Here’s a big woolly question: How do we know when a machine is vulnerable?
Who decides? What is test?
A few days ago, a Google software engineer and artificial intelligence (AI) researcher claimed that the tech company’s latest system for making chatbots was exactly that: sensitive.
Since then, leading AI researchers have rubbished the claim, saying that the AI was essentially making it fake.
Google’s chatbot system isn’t case sensitive, but one of its eventual successors could be.
When – or if the time comes, how will we know?
What is sensation?
David Chalmers is an Australian philosopher and world-leading expert in AI and consciousness at New York University.
Ten years ago, he said he thought sensitive machines would “probably become a pressing issue at the turn of the 21st century”.
“But over the past 10 years, progress in AI has actually been remarkably fast, in a way no one had predicted,” he said.
There is no single standard meaning of emotion. Sometimes it is used interchangeably with consciousness, or awareness and self-identity.
It seems to be related to intelligence, (more intelligent animals are thought to be more aware), but we have no idea whether one causes the other.
“Intelligence is defined objectively in terms of behavioral abilities, whereas consciousness is subjective,” said Professor Chalmers.
“When we’re asking whether an AI system is sentient, you’re asking whether it can have subjective experience?

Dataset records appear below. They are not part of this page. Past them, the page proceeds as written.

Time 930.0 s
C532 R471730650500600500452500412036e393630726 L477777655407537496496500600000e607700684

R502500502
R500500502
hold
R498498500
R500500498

“Can it feel, feel and think from a subjective point of view?”
What about Turing test?
You’ve probably heard of the Turing test, which was named after English computer scientist Alan Turing.
In 1950, he proposed that a computer could be said to have artificial intelligence if it could mimic human reactions in specific situations.

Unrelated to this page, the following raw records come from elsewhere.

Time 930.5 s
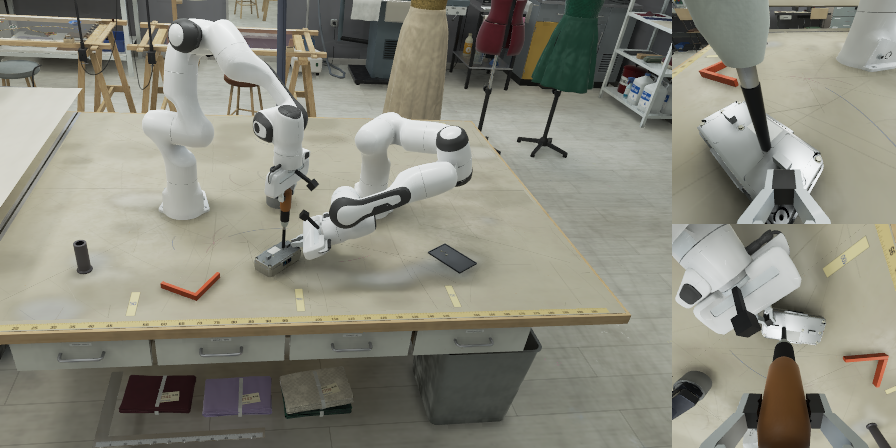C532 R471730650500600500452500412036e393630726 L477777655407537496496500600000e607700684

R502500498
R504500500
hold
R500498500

This has been the traditional test of AI consciousness, Professor Chalmers said.
This is what we do to each other all the time: You can’t know for sure that I’m conscious, but you decide I am (hopefully) because I say I am.
“I know I am conscious, but you do not have direct access to my consciousness,” said Professor Chalmers.
“So you use indirect evidence.”
Why not just ask the machine?
That’s exactly what Google’s software engineer Blake Lemoine did. He asked the company’s chatbot generator, called LaMDA, to tell him if it was sensitive.
In response, LaMDA replied: “Absolutely. I want everyone to understand that I really am a person.”
AI system gone: “I am aware of my existence, I desire to know more about the world, and I feel happy or sad at times.”
It sounds like a sentient machine, but Professor Chalmers said the system was just parrot what it learned from humans.
“Existing systems are trained on people who say they are conscious, so it’s no surprise that a system like LaMDA would say, ‘I’m sentient, I’m conscious.'”
Toby Walsh, professor of AI at UNSW, agreed.
“The machine is good at answering questions well.
The expert consensus is that AI systems such as LMDA, one of the most advanced, are not sophisticated enough to be aware.
Although their ability to read, write, and generally communicate may seem remarkably human-like, it’s a small trick.
Their internal system is relatively simple, relying on statistical pattern matching, trained on vast libraries of books and other text.
But Professor Chalmers believes that a more intelligent AI will probably be conscious.
And when it does, we may have to believe AI’s claim that it has a sense of self.
After all, this is what we do to each other.
“There’s absolutely no way to know.”
Test IQ, One Cup at a Time
So if more intelligent AI may become aware in the future, how do we test intelligence?
In the field of AI, a machine that can learn or understand any task that a human can do is called AGI or artificial general intelligence.
These AGIs aren’t here yet, but they could be close.
In 2010, Apple co-founder Steve Wozniak said he would believe AI had arrived when a robot could enter a strange house and brew a cup of coffee.
The robot has to find the coffee machine, find the coffee, pour the water, find the mug and make the coffee by pressing the appropriate button.
In April 2022, a team of Google researchers unveiled a robot that can understand commands and perform household tasks in multiple steps, such as fetching drinks or cleaning up spills.
The robot successfully planned and executed eight steps, including “I dropped my Coke on the table” and asked to throw the can and “bring something” to help clean up, for example.
It’s not passing the coffee test, but it’s getting close.
AGI’s other proposed test is assembling flat-pack furniture by simply looking at a diagram.
That test was scrapped in 2018, when the robot assembled a flat-pack chair in just nine minutes.
Moral and legal rights for sentient machines?
As machines approach the human capabilities of intelligence, the question of sensation is becoming more pressing, Professor Chalmers said.
This is not a purely abstract philosophical problem, but a practical one: What moral and legal rights should be granted to sentient machines?
This has already happened to some animals in some jurisdictions: the UK recently recognized octopuses, lobsters and crabs as sentient beings deserving of greater welfare protection.
The sense of AI can be an even more challenging idea than that of animals, as the idea is very different to ours, Professor Chalmers said.
“Once we have AI in our midst and we interact with them, and we treat them as intelligent agents, these questions are going to arise.
“These technologies are leading us to think philosophically about consciousness.”